27 Sep 2010
Building a future on IBA conservation in the Dominican Republic
Grupo Jaragua (BirdLife in the Dominican Republic) are motivating communities in the Jaragua-Bahoruco-Enriquillo Biosphere Reserve to protect and value their natural resources, by getting them involved in conservation planning, environmental awareness activities and the implementation of alternatives for sustainable development.
Jaragua-Bahoruco-Enriquillo Biosphere Reserve is located in the south-western region of Dominican Republic, very close to the Republic of Haiti. This region is one of the country's most impoverished regions, which contrasts with the high biological diversity (one of the highest in the country and probably in the Caribbean). The high unemployment rates and limited economic alternatives and development of this area pressures human communities living around it to use natural resources in a non-sustainable manner which in consequence creates more pressure on biodiversity and habitats.
Grupo Jaragua, a national environmental, NGO has been balancing conservation needs for the past 20 years, 15 of which along side local community stakeholders. From 2002-2007 the GEF-funded Sustainable Conservation of Globally Important Caribbean Bird Habitats project was implemented in collaboration with BirdLife International. In 2008, Aage V Jensen Charity Foundation built on and gave continuation to project activities and processes on IBA monitoring and data collection, strengthening of Local Conservation Groups and stakeholder networks, and awareness and environmental education through the project Saving the treasures of the Caribbean: developing community-based ecotourism in and around the Jaragua–Bahoruco–Enriquillo Biosphere Reserve, Dominican Republic.

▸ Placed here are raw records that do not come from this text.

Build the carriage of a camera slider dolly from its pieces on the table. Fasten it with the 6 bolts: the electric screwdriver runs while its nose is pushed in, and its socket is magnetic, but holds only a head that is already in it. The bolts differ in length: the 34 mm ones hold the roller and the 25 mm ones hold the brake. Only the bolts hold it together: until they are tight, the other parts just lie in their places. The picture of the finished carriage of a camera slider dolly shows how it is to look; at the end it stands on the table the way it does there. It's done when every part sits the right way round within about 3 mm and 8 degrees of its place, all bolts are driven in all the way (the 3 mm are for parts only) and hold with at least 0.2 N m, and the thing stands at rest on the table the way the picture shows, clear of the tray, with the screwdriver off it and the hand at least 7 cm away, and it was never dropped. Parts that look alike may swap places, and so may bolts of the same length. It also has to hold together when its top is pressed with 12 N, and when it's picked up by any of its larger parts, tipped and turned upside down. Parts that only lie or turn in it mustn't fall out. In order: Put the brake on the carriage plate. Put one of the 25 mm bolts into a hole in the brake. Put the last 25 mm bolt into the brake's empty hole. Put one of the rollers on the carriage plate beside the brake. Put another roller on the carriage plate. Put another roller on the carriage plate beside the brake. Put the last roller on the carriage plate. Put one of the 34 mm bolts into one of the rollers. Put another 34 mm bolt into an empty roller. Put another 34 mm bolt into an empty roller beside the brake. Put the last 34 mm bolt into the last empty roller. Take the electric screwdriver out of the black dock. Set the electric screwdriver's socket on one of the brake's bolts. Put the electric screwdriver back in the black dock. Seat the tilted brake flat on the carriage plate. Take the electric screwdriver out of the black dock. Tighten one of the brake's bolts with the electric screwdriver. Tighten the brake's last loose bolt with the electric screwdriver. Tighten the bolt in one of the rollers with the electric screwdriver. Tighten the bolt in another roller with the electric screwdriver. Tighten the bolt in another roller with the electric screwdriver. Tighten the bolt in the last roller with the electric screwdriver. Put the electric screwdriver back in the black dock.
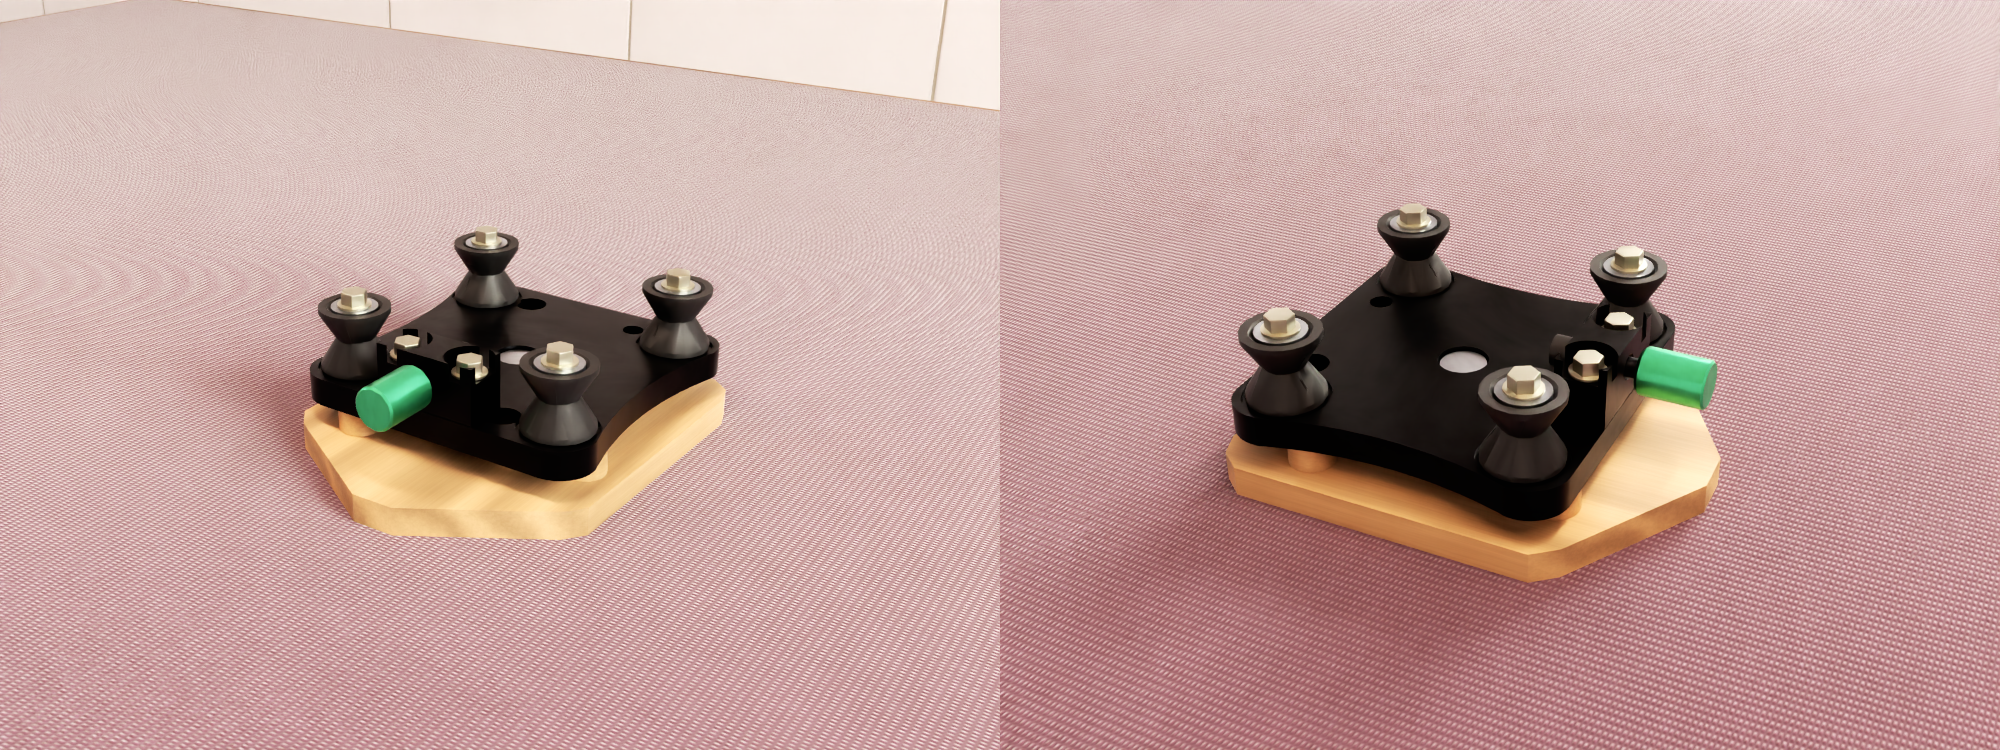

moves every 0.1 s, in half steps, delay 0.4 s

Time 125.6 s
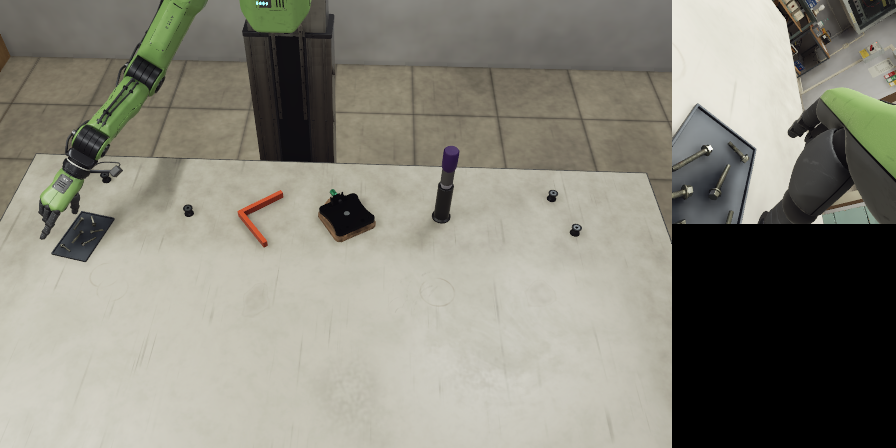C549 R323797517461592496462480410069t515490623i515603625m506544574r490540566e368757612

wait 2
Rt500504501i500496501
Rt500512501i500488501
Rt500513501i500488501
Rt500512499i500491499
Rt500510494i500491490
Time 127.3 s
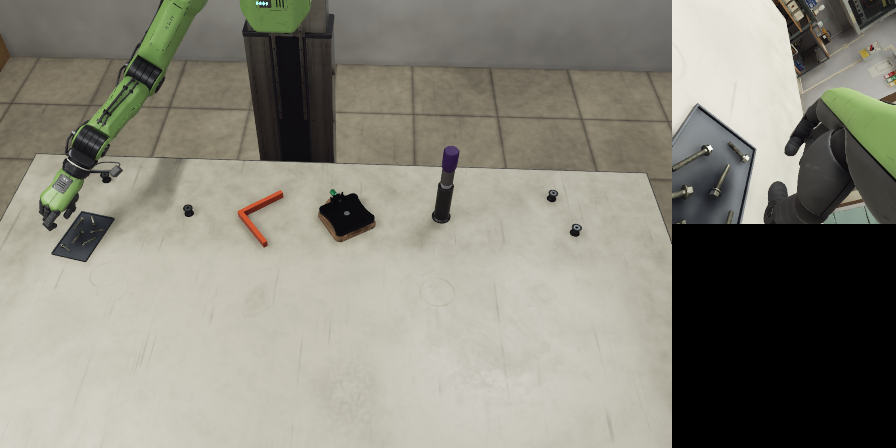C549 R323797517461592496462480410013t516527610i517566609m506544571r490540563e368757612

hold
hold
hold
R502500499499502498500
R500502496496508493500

“Building on establish projects in Jaragua Bahoruco-Enriquillo Biosphere Reserve supports conservation sustainability”, said Yvonne Arias, President of Grupo Jaragua.
Jaragua National Park, Sierra de Bahoruco and Enriquillo Lake IBAs (the three core protected areas of the Biosphere) were continuously monitored using the IBA Monitoring Framework during 2008 and 2009.
“Linking IBA monitoring with other technical field work results in an excellent knowledge of the state of the IBA, and expeditions were cost-effective”, said Laura Perdomo, Local Conservation Groups Coordinator of Grupo Jaragua.
In 2008, during a visit to Bucán de Base location in Jaragua National Park, Grupo Jaragua discovered a new breeding population of Caribbean Flamingo Phoenicopterus ruber.
“Since 2008, the population has been surveyed and a total of 1, 300 individuals counted. Moreover, it has been possible to monitor the flamingoes in Laguna de Oviedo (also within Jaragua) with a total population of 120 individuals”, Mildred Dawaira Méndez, Project Coordinator, Grupo Jaragua.
Local Conservation Groups (LCGs) have been crucial on the implementation of this project. Voluntarios Comunitarios de Grupo Jaragua LCG developed a questionnaire to monitor the status of the VulnerableHispaniolan Parakeet Aratinga chloroptera in the Jaragua National Park and its surroundings. The questionnaire's main purpose was to acquire traditional knowledge on nesting and/or presence of Aratinga chloroptera to improve scientific knowledge. A total of 21 people were surveyed. According to them, the site with most frequent flocks of fifty 50 Aratinga wasmainly in Mapioró. They also confirmed a nesting site in Marraquete near Mapioró; area outside Jaragua National Park.
Livelihoods improve through developing local enterprises and carrying out alternative activities that generate some income and contribute to diminishing the social pressures around the protected areas. Twenty four eco-guides (also LCG members) have been trained in ecotourism providing ecotourism services or products, and receiving direct benefits including training, materials and equipment, experience exchanges, and improvement of education within their communities.
They are implementing evaluation tools such as questionnaires as well as producing information materials like brochures, factsheets and bird ID cards. Further activities include assisting researchers, establishment of plant nurseries and bee-keeping.
This project would not have been possible without the continuous and generous support from a variety of donors, including Aage V Jensen Charity Foundation, Japanese International Cooperation Agency, MacArthur Foundation, Canadian International Development Agency, AECID, Finland Embassy in Venezuela, Proyecto Araucaria Project XXI Century, International Iguana Foundation, and Jaragua Rotary’s funds for Local Microenterprises.